Ancient Hebrew v. Trans Children
Biblical Hebrew Words Are Not A Good Basis For the Pro-Trans Children Argument
There is a meme going around proclaiming that in the Hebrew Bible, or Old Testament, there are words referencing eight genders. It is supposed to be a round-about commentary in favor of one side of the trans debate, i.e. that children know their gender and should have access to irreversible surgeries, hormone blockers, and hormones.
The ancient Hebrew words included are: zachar, nekevah, androgynos, tumtum, aylonit hamah, aylonit adam, saris hamah, and saris adam.
You’ll want to see this meme. Here you go:
Nothing in the meme, accurate though the word translations may be, accounts for the leap, within the texts, from descriptions of human beings to any commentary on “gender” within the texts. The words themselves indicate there are two sexes: zachar and nekevah. Including the word “adam” should be a clue: adam means “human being.” It is closely related, according to my google search, to the word for “earth.”

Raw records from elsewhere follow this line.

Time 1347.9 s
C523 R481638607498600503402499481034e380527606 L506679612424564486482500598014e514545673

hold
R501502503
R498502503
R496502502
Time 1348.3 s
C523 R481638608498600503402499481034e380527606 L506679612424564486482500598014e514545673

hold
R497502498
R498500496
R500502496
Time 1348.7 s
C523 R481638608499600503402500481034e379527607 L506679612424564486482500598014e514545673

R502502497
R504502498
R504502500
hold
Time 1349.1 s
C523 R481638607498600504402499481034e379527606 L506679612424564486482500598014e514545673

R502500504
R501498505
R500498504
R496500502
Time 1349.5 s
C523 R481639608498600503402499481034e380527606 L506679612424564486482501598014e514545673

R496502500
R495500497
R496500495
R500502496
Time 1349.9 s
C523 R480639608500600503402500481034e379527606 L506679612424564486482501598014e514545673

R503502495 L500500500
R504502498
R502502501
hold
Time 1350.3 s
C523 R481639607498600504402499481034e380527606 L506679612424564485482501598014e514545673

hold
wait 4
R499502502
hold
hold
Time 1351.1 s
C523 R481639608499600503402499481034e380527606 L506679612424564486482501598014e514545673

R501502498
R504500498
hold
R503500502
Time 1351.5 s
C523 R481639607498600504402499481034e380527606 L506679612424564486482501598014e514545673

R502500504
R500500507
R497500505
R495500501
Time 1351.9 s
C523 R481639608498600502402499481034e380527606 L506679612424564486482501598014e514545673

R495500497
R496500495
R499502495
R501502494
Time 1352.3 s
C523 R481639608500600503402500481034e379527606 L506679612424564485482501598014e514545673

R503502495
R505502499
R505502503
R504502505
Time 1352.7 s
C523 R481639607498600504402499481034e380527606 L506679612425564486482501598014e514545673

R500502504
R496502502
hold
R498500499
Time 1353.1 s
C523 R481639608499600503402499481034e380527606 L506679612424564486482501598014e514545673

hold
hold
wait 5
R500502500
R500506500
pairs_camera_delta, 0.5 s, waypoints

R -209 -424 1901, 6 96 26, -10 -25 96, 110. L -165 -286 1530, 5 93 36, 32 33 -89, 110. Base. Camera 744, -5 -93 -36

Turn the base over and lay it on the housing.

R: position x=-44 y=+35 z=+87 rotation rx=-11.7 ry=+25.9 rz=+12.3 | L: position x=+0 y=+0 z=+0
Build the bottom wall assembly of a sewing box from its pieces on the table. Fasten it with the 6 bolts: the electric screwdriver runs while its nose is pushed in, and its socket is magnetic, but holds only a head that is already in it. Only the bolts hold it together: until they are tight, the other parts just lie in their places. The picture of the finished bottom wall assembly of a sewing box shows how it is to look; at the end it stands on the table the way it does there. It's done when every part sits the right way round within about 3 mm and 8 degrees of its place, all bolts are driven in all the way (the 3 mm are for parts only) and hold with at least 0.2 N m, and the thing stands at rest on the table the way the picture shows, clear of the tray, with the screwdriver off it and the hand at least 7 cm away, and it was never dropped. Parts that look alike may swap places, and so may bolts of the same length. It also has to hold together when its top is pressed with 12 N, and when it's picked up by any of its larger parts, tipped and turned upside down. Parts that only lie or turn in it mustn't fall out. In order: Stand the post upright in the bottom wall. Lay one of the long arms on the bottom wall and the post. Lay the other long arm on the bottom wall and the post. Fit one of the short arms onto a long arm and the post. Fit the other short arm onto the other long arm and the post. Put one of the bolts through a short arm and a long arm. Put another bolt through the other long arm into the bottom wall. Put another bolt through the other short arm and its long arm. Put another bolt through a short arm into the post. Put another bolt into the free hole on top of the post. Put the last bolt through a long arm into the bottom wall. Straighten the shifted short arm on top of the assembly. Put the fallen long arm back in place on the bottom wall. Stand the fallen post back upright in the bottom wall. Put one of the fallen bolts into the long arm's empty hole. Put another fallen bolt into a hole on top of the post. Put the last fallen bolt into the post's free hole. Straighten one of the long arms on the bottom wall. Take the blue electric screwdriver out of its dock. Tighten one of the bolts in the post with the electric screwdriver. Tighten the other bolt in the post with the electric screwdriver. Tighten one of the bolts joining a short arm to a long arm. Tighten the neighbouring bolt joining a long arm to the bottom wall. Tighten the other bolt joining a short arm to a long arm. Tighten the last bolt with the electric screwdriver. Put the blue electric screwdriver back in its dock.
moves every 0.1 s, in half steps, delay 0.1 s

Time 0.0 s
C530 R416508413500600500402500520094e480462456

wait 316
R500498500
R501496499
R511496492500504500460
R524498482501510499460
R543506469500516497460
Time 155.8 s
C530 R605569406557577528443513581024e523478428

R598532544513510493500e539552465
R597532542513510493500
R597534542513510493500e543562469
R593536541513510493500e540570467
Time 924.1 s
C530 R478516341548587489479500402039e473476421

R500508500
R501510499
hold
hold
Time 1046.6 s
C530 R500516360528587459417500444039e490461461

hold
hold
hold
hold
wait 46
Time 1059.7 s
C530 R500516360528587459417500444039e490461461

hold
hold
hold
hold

The meme is making an argument leaping from an ancient language few of us reads or understands to a current social issue. For example, the word “androgynous” today indicates, to some extent, an esthetic: David Bowie was androgynous. Grace Jones is androgynous.
I once wrote an article, published in the “Faith Forward” channel on Patheos, arguing that the then trending issue of “biblical marriage” was based on imposing today’s understandings about marriage on ancient texts. The most important point I tried to make is that few of us would be comfortable with marriage as it existed in the ancient Hebrew, Greek, and Aramaic-speaking worlds. For example, if my husband were to die, I would have no thought that his surviving brother was obligated to marry me. I’m pretty sure his brother would strenuously object.
Ancient Hebrew words should have no bearing on the central trans issues today. One is whether children are fundamentally incapable, in modern understanding of both childhood and consent, of consenting to surgeries or hormones. Another is whether such surgeries and hormones are reversible. Is Doctor Johanna Olsen-Kennedy right or wrong when she states that if an adolescent girl has a double mastectomy to try to resemble being a boy and later on decides she actually wants breasts, she can then “go and get them.” A third issue is whether doctors and nurses are behaving ethically in providing these interventions even when the child says he wants it. Even when the parent says he wants it.
My sense of things is that, one, there is male and female. Male and female are determined by gametes over which none of us has control. I put together a short video called “Concerning the Origin of Sex, explaining how this works. You can watch it here.
Two, children actually exist. They are not just small adults, as Early Americans once thought, but are humans who have not developed, among other things, good reasoning skills. Three, doctors and nurses should do no harm. Four, trafficking children or labor or anyone else is morally repugnant.